Cooney uses a stethoscope to listen to the man’s bowel sounds, and he gently taps his abdomen, which sounds like a drum. He suspects the intestines are distended with air. To be sure that this is nothing serious, Cooney orders an X-ray.
Revolutionary techniques
The man’s belly was full of blood when he arrived at the hospital. Surgeons would have drained it — if they had operated to remove his spleen.
Instead, an interventional radiologist “embolized” the organ using a catheter (hollow tube), coils and clotting materials. It’s a procedure that has revolutionized how doctors treat patients with splenic trauma, Cooney says, and one example of how treatments evolve over time. He says not to worry about the excess blood in the belly; it will be reabsorbed by the body as the man heals.
It’s a raw, late winter day, and the conference room table contains a tub of pretzels and a box of half-eaten Thin Mint cookies, sustenance for surgeons who on busy days will not have a chance to sit and eat a proper meal. They cannot predict when traumatic injuries will occur, but when weather is cold or rainy, there is usually a dip.
On this day, Cooney and two resident doctors, a physician assistant, a nurse and some medical students gather to discuss medical issues that relate to some of the patients who are currently hospitalized.
For instance: management of the open abdomen.
It used to be, trauma surgeons would fix everything that was wrong with a trauma patient in one lengthy and taxing surgery, even if the patient was unstable and not doing well.
Now, survivability is higher for many patients if the surgeons focus on stopping the bleeding, getting rid of any contamination and letting the patients stabilize before bringing them back to the operating room for more definitive surgical repairs. Sometimes it makes sense to leave their wounds open during this process, usually 24 to 36 hours.

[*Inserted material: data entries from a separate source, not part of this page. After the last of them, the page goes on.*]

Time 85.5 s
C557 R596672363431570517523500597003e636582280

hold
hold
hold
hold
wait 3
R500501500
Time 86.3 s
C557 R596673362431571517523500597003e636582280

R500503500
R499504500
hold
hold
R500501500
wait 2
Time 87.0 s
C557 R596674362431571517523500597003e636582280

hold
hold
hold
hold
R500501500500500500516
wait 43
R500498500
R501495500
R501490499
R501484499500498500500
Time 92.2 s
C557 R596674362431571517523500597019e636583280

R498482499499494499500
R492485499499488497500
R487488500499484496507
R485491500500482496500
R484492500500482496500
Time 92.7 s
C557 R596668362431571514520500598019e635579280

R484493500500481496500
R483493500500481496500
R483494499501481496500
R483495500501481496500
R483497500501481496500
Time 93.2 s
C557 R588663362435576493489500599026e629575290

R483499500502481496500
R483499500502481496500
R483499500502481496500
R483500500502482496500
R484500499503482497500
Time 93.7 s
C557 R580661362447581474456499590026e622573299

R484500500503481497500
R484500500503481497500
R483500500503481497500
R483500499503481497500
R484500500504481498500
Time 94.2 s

Up to 25 percent of trauma patients who undergo abdominal surgery should have their incisions left open while they are healing in the intensive care unit, says resident physician Matthew Sporn, MD. This allows for better control of their blood pressure, changing of packing, access to vascular shunts to help remove excess fluids, and a better ability for doctors to assess the bowel’s viability.
The group also talks about methods to control bleeding. “Damage control resuscitation” is the use of blood and plasma (the liquid part of the blood) to treat patients who are in danger of bleeding to death before they get to the hospital. Should paramedics carry plasma to trauma patients, as is done on battlefields?
Cooney acknowledges that “more rapid use of blood and blood products has been shown to reduce bleeding-related complications and mortality.” As knowledge evolves and new research is published, new protocols will need to be put into place, he explains.
He goes on to describe a modern way to stop life-threatening bleeding, once the patient arrives at the hospital. REBOA stands for resuscitative endovascular balloon occlusion of the aorta.
A vascular surgeon developed the procedure that involves inserting a catheter through an artery in the leg, threading it to the appropriate spot and inflating a balloon to stanch arterial bleeding.
Cooney says patients are alive today because of REBOA. He says the new procedure is much faster than the way surgeons used to stanch bleeding — by cutting into a patient’s chest to clamp the great vessel that comes from the heart — and another example of how the field of trauma care continues to grow.